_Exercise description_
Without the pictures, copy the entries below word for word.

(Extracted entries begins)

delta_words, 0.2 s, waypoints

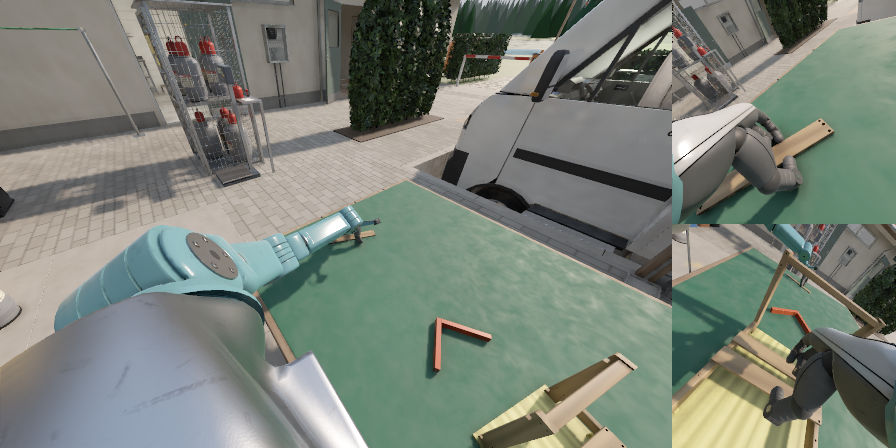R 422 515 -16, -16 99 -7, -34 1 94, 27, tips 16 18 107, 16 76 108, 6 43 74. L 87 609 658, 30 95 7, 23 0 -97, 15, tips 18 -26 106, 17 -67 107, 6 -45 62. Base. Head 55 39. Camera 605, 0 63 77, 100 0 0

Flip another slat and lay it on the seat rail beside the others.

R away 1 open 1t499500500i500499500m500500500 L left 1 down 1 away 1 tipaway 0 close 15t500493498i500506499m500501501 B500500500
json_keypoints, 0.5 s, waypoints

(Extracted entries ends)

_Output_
delta_words, 0.2 s, waypoints

R 422 515 -16, -16 99 -7, -34 1 94, 27, tips 16 18 107, 16 76 108, 6 43 74. L 87 609 658, 30 95 7, 23 0 -97, 15, tips 18 -26 106, 17 -67 107, 6 -45 62. Base. Head 55 39. Camera 605, 0 63 77, 100 0 0

Flip another slat and lay it on the seat rail beside the others.

R away 1 open 1t499500500i500499500m500500500 L left 1 down 1 away 1 tipaway 0 close 15t500493498i500506499m500501501 B500500500
json_keypoints, 0.5 s, waypoints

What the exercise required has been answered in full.